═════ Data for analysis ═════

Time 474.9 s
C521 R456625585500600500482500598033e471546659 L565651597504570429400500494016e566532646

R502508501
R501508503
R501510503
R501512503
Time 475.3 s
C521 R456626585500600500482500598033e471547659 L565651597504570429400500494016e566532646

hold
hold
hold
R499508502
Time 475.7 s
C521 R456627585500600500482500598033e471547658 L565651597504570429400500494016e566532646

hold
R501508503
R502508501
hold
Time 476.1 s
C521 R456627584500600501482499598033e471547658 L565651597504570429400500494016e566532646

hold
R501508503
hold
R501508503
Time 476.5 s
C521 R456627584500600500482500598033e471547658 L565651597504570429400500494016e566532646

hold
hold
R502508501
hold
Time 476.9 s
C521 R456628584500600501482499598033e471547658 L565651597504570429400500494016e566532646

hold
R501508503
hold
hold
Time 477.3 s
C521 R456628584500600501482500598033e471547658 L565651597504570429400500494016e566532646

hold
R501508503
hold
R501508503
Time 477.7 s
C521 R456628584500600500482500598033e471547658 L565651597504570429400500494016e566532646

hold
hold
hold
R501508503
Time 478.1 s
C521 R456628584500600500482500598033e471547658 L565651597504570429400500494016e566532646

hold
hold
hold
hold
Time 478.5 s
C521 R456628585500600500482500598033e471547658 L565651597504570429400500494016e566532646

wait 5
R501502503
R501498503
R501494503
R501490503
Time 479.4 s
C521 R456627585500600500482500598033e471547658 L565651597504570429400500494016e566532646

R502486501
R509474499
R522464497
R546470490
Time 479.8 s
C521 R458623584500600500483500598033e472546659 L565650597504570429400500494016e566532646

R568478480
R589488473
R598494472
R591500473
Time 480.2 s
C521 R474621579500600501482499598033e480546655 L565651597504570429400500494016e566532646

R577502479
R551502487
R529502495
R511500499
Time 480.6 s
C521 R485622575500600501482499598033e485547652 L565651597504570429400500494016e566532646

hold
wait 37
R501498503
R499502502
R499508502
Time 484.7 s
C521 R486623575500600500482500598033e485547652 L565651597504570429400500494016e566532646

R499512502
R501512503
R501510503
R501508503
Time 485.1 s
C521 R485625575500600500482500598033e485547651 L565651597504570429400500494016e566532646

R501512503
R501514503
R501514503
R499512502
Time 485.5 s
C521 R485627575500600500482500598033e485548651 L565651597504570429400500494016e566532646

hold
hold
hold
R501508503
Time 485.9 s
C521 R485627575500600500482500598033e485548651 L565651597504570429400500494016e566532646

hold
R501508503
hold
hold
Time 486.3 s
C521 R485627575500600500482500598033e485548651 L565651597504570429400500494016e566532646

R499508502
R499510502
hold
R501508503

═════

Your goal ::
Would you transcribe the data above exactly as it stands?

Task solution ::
Time 474.9 s
C521 R456625585500600500482500598033e471546659 L565651597504570429400500494016e566532646

R502508501
R501508503
R501510503
R501512503
Time 475.3 s
C521 R456626585500600500482500598033e471547659 L565651597504570429400500494016e566532646

hold
hold
hold
R499508502
Time 475.7 s
C521 R456627585500600500482500598033e471547658 L565651597504570429400500494016e566532646

hold
R501508503
R502508501
hold
Time 476.1 s
C521 R456627584500600501482499598033e471547658 L565651597504570429400500494016e566532646

hold
R501508503
hold
R501508503
Time 476.5 s
C521 R456627584500600500482500598033e471547658 L565651597504570429400500494016e566532646

hold
hold
R502508501
hold
Time 476.9 s
C521 R456628584500600501482499598033e471547658 L565651597504570429400500494016e566532646

hold
R501508503
hold
hold
Time 477.3 s
C521 R456628584500600501482500598033e471547658 L565651597504570429400500494016e566532646

hold
R501508503
hold
R501508503
Time 477.7 s
C521 R456628584500600500482500598033e471547658 L565651597504570429400500494016e566532646

hold
hold
hold
R501508503
Time 478.1 s
C521 R456628584500600500482500598033e471547658 L565651597504570429400500494016e566532646

hold
hold
hold
hold
Time 478.5 s
C521 R456628585500600500482500598033e471547658 L565651597504570429400500494016e566532646

wait 5
R501502503
R501498503
R501494503
R501490503
Time 479.4 s
C521 R456627585500600500482500598033e471547658 L565651597504570429400500494016e566532646

R502486501
R509474499
R522464497
R546470490
Time 479.8 s
C521 R458623584500600500483500598033e472546659 L565650597504570429400500494016e566532646

R568478480
R589488473
R598494472
R591500473
Time 480.2 s
C521 R474621579500600501482499598033e480546655 L565651597504570429400500494016e566532646

R577502479
R551502487
R529502495
R511500499
Time 480.6 s
C521 R485622575500600501482499598033e485547652 L565651597504570429400500494016e566532646

hold
wait 37
R501498503
R499502502
R499508502
Time 484.7 s
C521 R486623575500600500482500598033e485547652 L565651597504570429400500494016e566532646

R499512502
R501512503
R501510503
R501508503
Time 485.1 s
C521 R485625575500600500482500598033e485547651 L565651597504570429400500494016e566532646

R501512503
R501514503
R501514503
R499512502
Time 485.5 s
C521 R485627575500600500482500598033e485548651 L565651597504570429400500494016e566532646

hold
hold
hold
R501508503
Time 485.9 s
C521 R485627575500600500482500598033e485548651 L565651597504570429400500494016e566532646

hold
R501508503
hold
hold
Time 486.3 s
C521 R485627575500600500482500598033e485548651 L565651597504570429400500494016e566532646

R499508502
R499510502
hold
R501508503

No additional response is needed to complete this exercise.